AIM looks east
Article Date: Dec 06 2005
A £140 million fundraising for Balkan property vehicle Equest leads the flood of Eastern European ventures that have recently unveiled plans to float on AIM.
This is part of the stampede of 30 companies that during the last two weeks of November announced their intention to join the market. This suggests December will be a bumper month for new AIM admissions, rounding off a record year, during which nearly 500 companies have floated on the London Stock Exchange’s junior market.
Equest Balkan Properties is currently in the throes of raising up to £140 million for a vehicle to back commercial property, primarily in Bulgaria and Romania, both of which are looking to join the European Union in 2007.

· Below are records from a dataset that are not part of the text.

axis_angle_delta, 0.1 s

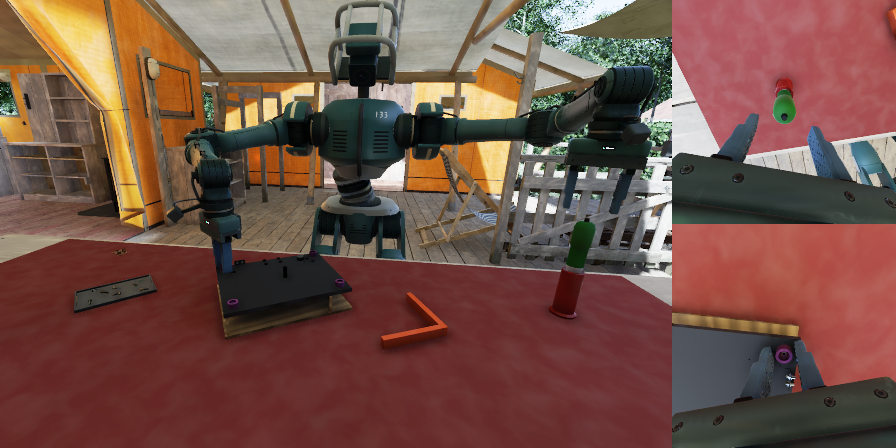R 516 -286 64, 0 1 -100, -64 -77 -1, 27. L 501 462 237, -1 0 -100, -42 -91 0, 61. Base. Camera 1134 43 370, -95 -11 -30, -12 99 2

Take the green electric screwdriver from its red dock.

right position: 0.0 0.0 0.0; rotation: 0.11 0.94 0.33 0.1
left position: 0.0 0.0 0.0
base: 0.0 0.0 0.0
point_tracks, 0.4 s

The company, registered in the Isle of Man for tax purposes, will also consider investing in more volatile jurisdictions such as Albania and the successor states to Yugoslavia, such as Croatia, Serbia, Bosnia Herzegovina, Montenegro and FYR Macedonia. Turkey is another possibility.
Equest, chaired by cross-bench peer Lord St John of Bletso, follows the wave of property concerns, such as Black Sea Property Fund and Orchid Developments, which floated in the summer looking to invest in residential and leisure buildings in Bulgaria.

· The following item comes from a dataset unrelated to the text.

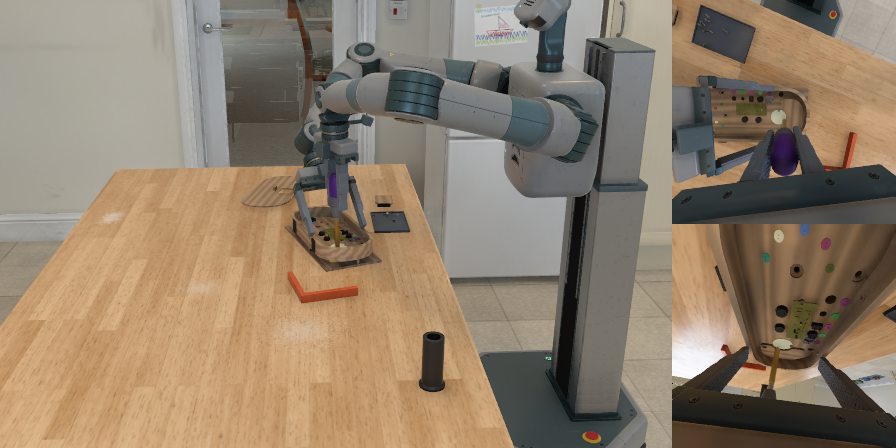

Equest instead will look to back industrial, office and retail assets, principally near Sofia and Bucharest. The entity’s investment manager, Equest Capital Management, has already identified 14 possible projects, requiring £134 million of capital investment.

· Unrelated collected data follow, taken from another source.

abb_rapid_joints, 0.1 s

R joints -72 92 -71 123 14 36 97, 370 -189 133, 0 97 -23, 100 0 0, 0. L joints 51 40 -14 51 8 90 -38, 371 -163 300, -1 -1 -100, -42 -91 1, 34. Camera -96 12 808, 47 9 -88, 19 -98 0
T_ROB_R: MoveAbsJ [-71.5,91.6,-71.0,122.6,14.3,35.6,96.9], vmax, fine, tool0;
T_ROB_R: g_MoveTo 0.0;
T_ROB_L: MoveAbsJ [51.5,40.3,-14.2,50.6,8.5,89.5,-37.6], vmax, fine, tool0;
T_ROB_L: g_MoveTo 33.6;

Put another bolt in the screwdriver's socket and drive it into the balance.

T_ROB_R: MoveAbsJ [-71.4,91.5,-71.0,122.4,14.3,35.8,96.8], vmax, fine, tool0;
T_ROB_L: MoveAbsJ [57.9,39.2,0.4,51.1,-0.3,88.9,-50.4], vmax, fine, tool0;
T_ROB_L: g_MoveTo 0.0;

Petri Karjalainen, Equest’s managing partner, commented: ‘We should be fully invested within 12 months.’
The company, which boasts Bulgaria’s former foreign minister Solomon Passy as a director, intends to pay a dividend yield of 7.5 per cent. The placing, sponsored by Oriel Securities, will give the company an initial valuation of £190 million if fully subscribed.
A string of other Eastern European property ventures are also considering AIM fundraisings. Dutch company Engel East Europe wants to attract £30 million and Cypriot-registered XXI Century Investments Public, valued at £100 million, aims to back real estate in the Ukraine.